Снаружи слышится какое—то урчание, и хлопает дверь.
– Виктор! – вскакивает мама. – Не терпится вас познакомить. – Верочка, неси еще тарелки. Поужинаем вместе. Как давно я этого ждала. Жаль, что Вадим еще не приехал. Была бы настоящая семья.
Откладываю вилку и с любопытством пялюсь на проход между стеной и аквариумом.
Сначала в столовую вплывает голос:
– М-м-м-м, как вкусно пахнет. А мне дадут того же самого? Интересно, чему же обязан таким божественным ароматам?
Я хмурюсь. Голос кажется странно знакомым, но в упор не помню, где могла его слышать. Тем более, что больше года не была дома.
Вскоре, снимая на ходу пиджак и закатывая рукава сорочки, появляется обладатель голоса, а мои руки начинают дрожать.
Глава 18
«Беги, Полина, беги!», – пульсом стучит в голове. Порыв залезть под стол почти непреодолим – все, что угодно, только бы мамин будущий муж меня не увидел.
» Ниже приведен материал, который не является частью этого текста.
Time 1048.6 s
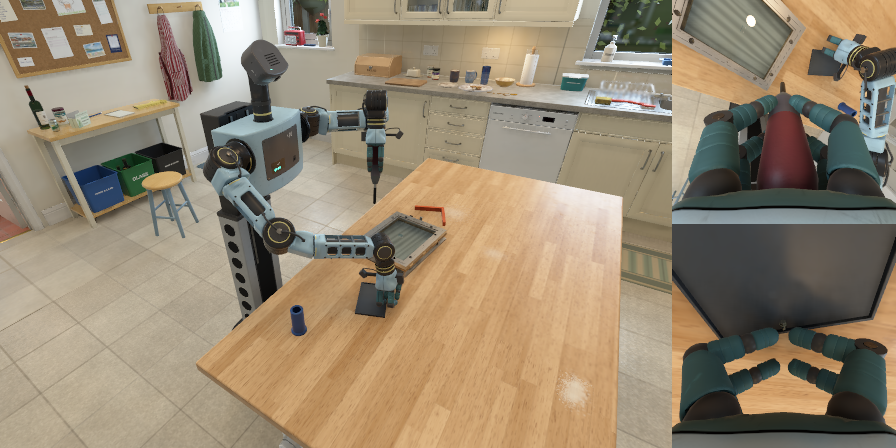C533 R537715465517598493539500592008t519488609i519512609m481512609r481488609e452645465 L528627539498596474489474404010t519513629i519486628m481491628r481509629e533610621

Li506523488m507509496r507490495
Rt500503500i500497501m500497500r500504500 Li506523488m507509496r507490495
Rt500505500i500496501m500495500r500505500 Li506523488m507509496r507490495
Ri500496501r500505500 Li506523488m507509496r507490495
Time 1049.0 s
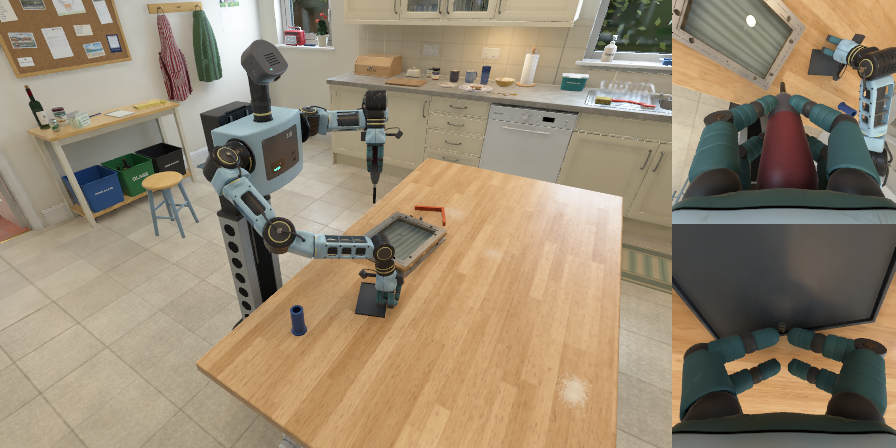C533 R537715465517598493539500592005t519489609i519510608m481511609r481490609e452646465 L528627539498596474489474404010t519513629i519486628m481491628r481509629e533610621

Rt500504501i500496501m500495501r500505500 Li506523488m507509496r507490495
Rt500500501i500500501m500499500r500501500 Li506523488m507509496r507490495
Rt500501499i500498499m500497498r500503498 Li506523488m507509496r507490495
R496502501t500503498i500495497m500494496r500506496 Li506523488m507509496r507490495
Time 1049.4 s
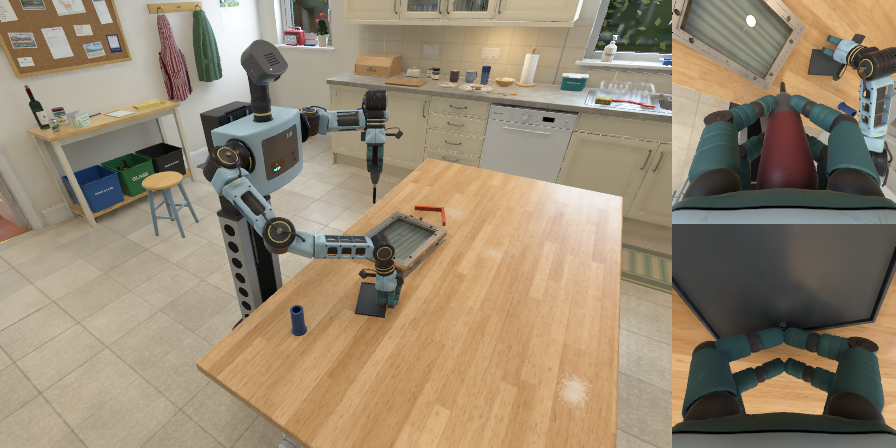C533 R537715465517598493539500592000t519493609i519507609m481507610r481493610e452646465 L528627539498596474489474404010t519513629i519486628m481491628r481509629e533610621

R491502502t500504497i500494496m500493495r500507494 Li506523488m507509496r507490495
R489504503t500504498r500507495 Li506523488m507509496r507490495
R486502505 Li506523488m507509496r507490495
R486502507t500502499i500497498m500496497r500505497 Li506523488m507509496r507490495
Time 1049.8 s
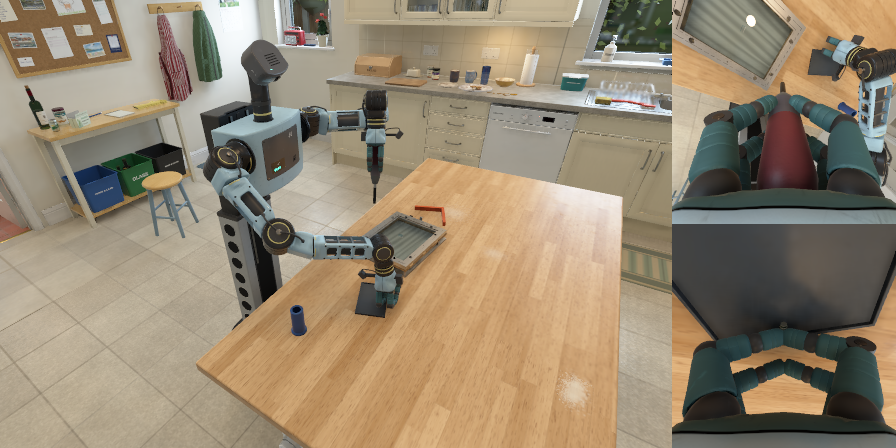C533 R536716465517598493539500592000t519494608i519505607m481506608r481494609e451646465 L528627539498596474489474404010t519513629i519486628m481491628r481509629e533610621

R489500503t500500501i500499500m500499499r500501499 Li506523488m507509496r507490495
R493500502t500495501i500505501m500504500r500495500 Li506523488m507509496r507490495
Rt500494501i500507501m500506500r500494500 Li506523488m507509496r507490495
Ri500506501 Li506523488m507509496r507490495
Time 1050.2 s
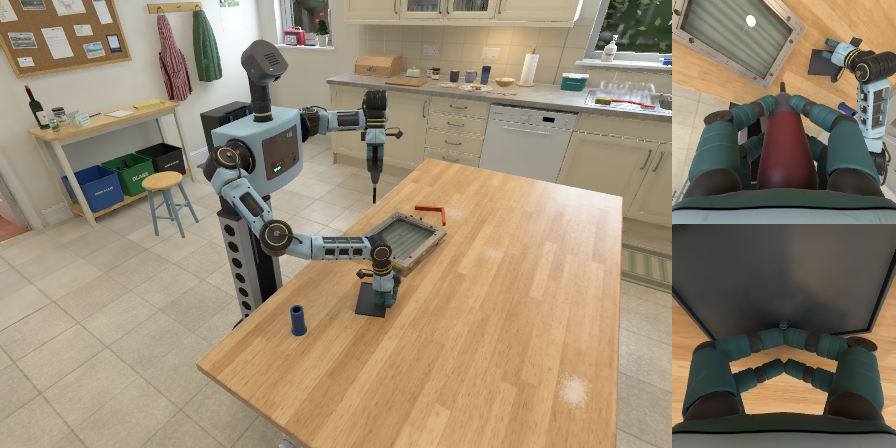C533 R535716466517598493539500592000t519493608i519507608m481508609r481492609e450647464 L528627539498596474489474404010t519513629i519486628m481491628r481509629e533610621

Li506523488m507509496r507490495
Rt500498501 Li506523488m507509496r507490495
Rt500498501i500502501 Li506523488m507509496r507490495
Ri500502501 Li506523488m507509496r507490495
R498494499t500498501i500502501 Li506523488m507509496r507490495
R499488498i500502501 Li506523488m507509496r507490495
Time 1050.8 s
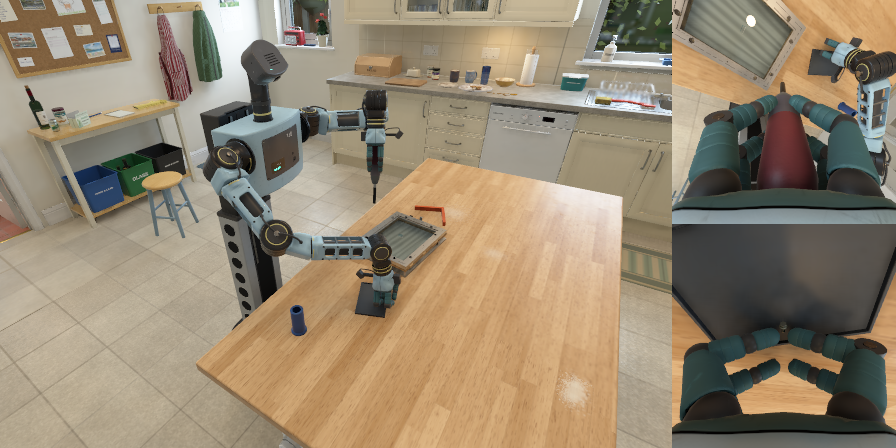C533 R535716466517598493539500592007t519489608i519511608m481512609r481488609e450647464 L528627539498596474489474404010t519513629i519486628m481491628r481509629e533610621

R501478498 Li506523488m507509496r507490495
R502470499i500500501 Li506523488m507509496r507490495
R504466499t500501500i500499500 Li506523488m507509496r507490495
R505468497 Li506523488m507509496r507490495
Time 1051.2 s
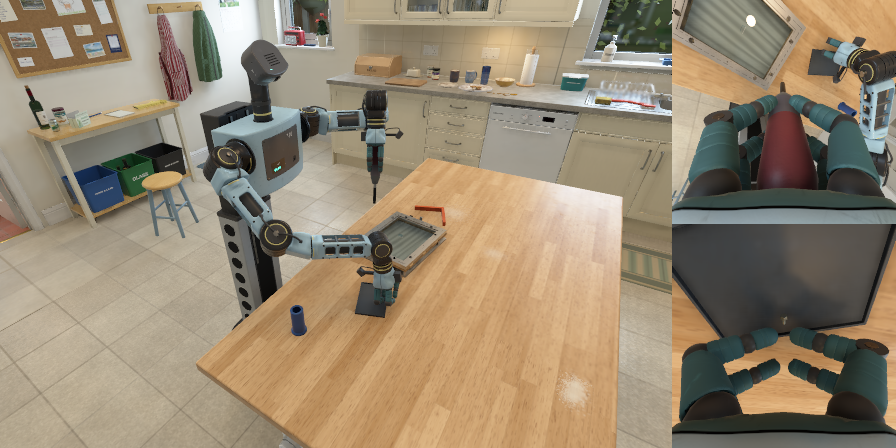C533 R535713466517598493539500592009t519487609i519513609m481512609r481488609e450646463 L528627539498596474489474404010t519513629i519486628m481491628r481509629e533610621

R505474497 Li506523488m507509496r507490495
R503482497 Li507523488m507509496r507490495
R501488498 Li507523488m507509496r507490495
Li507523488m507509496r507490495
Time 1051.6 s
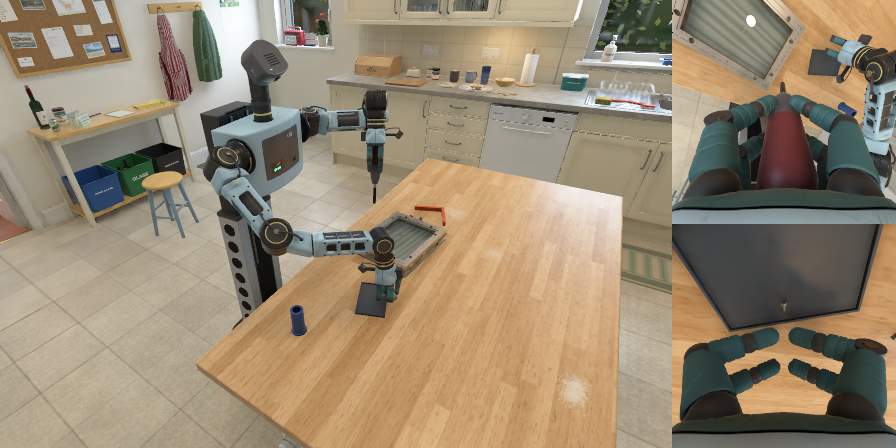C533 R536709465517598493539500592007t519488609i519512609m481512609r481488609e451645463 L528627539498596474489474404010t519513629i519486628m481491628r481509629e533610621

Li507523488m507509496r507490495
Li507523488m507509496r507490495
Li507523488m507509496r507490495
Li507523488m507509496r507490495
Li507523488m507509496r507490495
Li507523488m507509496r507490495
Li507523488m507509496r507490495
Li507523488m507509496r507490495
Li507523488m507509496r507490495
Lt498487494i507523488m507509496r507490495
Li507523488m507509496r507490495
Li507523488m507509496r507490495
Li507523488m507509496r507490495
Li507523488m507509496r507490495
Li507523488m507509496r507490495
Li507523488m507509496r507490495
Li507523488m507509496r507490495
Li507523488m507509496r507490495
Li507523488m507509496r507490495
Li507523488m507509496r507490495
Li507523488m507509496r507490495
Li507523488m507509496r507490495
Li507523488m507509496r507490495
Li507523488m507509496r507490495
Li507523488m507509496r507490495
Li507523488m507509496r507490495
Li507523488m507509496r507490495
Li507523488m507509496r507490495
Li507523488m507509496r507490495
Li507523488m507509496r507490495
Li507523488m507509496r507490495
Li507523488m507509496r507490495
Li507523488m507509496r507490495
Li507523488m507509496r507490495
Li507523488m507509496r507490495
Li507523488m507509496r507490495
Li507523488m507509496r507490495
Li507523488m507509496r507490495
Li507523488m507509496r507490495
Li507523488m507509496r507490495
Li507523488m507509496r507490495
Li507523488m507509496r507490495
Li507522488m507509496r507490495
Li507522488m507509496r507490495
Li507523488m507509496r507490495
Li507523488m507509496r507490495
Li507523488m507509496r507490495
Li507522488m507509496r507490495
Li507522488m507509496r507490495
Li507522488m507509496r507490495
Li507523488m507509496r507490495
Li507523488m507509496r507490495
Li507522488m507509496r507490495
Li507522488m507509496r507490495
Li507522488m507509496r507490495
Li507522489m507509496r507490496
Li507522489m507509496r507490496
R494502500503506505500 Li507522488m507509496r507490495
Потому что… Потому что именно с ним я ушла из клуба, когда отмечали окончание сессии. Но я словно приклеиваюсь к сиденью и остаюсь в прежнем положении, только спина каменеет и лицо застывает в, скорее всего, неестественной гримасе.
– Конечно, садись скорее, только руки вымой. Смотри, кто к нам приехал! Доченька моя. Лялечка! Ты с ней еще не знаком, – сквозь гул в ушах доносится голос мамы. Она притягивает меня за плечи и целует в висок, я же усиленно моргаю и стараюсь сквозь пелену тумана увидеть ее жениха и… моего бывшего любовника.
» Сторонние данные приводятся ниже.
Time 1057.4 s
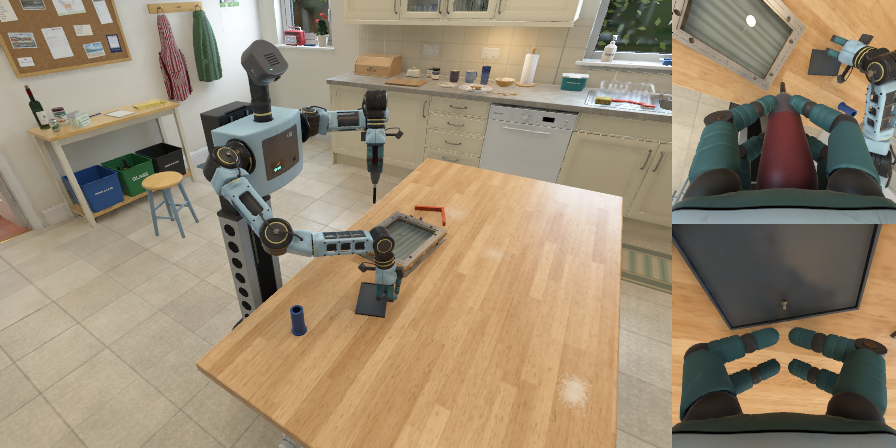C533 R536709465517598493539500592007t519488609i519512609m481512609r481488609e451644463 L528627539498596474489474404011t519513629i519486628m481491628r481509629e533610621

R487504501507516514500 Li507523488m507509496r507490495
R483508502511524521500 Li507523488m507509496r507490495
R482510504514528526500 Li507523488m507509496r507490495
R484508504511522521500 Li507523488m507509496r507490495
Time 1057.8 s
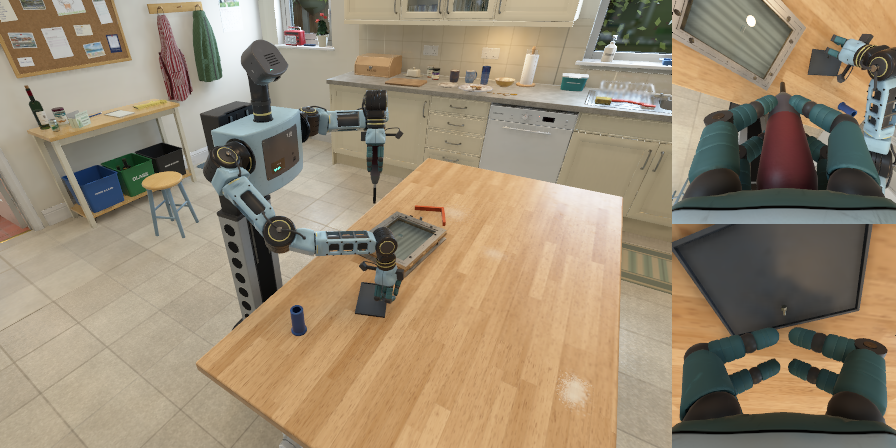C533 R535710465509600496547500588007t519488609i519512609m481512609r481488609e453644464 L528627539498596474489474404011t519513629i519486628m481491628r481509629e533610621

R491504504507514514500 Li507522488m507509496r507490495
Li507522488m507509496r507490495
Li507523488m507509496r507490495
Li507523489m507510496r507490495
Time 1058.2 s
Как отреагирует?! Выдаст меня?!
Только бы ничего не говорил, не дал маме понять, что мы виделись, а тем более, при каких обстоятельствах.
Он на миг замирает, а я покрываюсь холодным потом, в то же время щеки пылают предательским румянцем.
«Молчи. Только молчи», – мысленно молю его. Стискиваю на коленях ледяные пальцы.
Виктор переводит взгляд с меня на маму. Я едва не жмурюсь от страха и одновременно не проваливаюсь сквозь пол от стыда.
Еще ни разу не попадала в такую ужасную ситуацию. Постараюсь сделать вид, что ничего не происходит.
– З-здравствуйте, – все-таки запинаюсь и берусь за вилку. Хоть руки и подрагивают, но я утыкаюсь в тарелку с салатом. Хорошо, хоть зубы не стучат.